Other states -- like North Carolina, South Carolina, Missouri, Indiana and Oklahoma -- are either rethinking the Core, or have already dropped it.
And then there's New York State, where our story takes an unlikely turn.
Crawford said, "A lot of people think a lot of the criticism is from conservatives, from Tea Party groups."
Carol Burris, the principal of South Side High School on New York's Long Island, one of the top-rated schools in the country, told Crawford, "In New York and California -- now these are two very blue states -- in one year the Common Core has gone from majority approval to majority disapproval.
"There's nothing wrong with having standards," Burris said. "Schools should have standards. States should have standards. But they've got to be good standards, and they have to be realistic standards."
And Common Core, Burris said, are neither.
A self-described progressive who campaigned for President Obama, Burris has now found common ground on the Common Core with her political opposites. That's thanks in part to test questions that she says are too hard, or just plain confusing. Like this one for first graders:
"These [answers] are all adding," said Crawford.
"Yep. I have no idea," said Burris. "To be honest with you, I still haven't figured it out."
After raising her concerns in a letter to the President, Burris got a reply from Mr. Obama, disagreeing with her, but praising her school.
"Where have you been keeping this letter now?" Crawford asked.
"In a closet," said Burris. "I just can't bear to look at it. It would just be too much of a reminder of the hope that I once had that is now gone."
That hopelessness turned to anger last fall, when Secretary Duncan made a controversial remark. He stated that "white suburban moms" are opposing the Common Core because it shows that "their child isn't as brilliant as they thought they were."
That, Burris told Crawford, "was the most incredibly insulting statement I have ever heard a Secretary of Education make. You know, he walked back a little bit of the remark, but not enough."
Duncan told Crawford, "I made one sentence that I didn't say perfectly, and I apologized for that.
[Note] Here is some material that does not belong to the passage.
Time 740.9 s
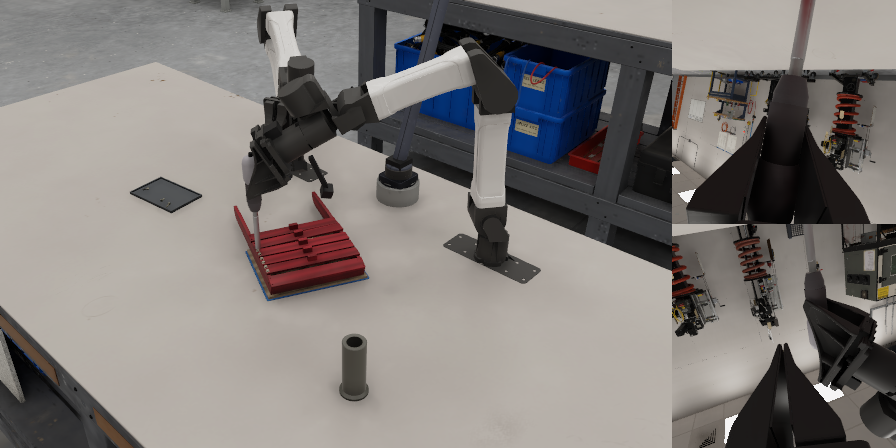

But for me the goal, again, is to have high standards for everyone."
But is that goal even possible?
When asked if she believes Common Core will survive, Burris said no: "I think parents are going to continue to push back. So I guess you could say that I'm doing my best to make what I think is inevitable happen faster."
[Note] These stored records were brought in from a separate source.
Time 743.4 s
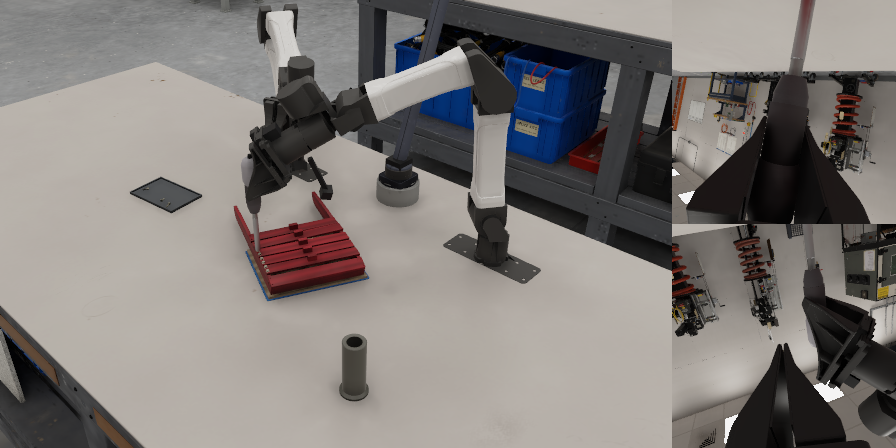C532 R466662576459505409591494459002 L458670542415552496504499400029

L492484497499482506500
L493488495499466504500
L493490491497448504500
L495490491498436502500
But back in Tampa, supporters see something else as inevitable: classrooms nationwide that look like this one, where a teacher tells her students discussing a standard algorithm that they're "stepping outside of the box."
"We have been improving standards in this country in education since 1680," she said. "I don't know of a parent, when I speak to them, that doesn't want their child to be well-prepared for college or career when they walk out of high school."